Using rats that had incurred a stroke that affected the movement of their fore-limbs, the scientists first asked experts to score the rats' degree of impairment based on how they reached for food.

Then they input this information into a state-of-the-art deep neural network so that it could learn to score the rats' reaching movements with human-expert accuracy.

When the network was subsequently given video footage from a new set of rats reaching for food, it was then also able to score their impairments with similar human-like accuracy.

The same programme proved able to score other tests given to rats and mice, including tests of their ability to walk across a narrow beam and to pull a string to obtain a food reward.

Artificial neural networks are currently used to drive cars, to interpret video surveillance and to monitor and regulate traffic.

This revolution in the use of artificial neural networks has encouraged behavioural neuroscientists to use such networks for scoring the complex behaviour of experimental subjects.

Similarly, neurological disorders could also be assessed automatically, allowing quantification of behaviour as part of a check-up or to assess the effects of drug treatment.

This could help avoid the delay that can present a major roadblock to patient treatment.

Altogether, this research indicates that deep neural networks such as this can provide a reliable score for neurological assessment and can assist in designing behavioural metrics to diagnose and monitor neurological disorders.

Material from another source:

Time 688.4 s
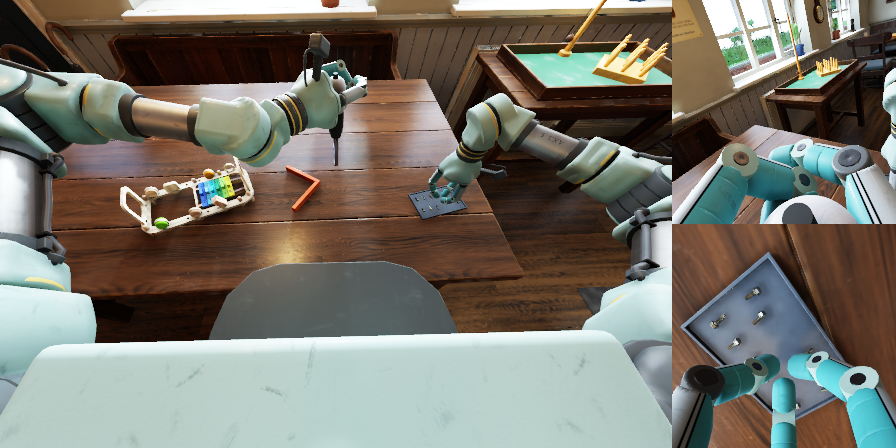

Interestingly, the results revealed that this network can use a wider range of information than that included by experts in a behavioural scoring system.

A further distinct contribution of this research is that this network was able to identify features of the behaviour that are most indicative of motor impairments. This is important because this has the potential to improve monitoring the effects of rehabilitation.

This method would aid standardisation of the diagnosis and monitoring of neurological disorders, and in the future could be used by patients at home for monitoring of daily symptoms.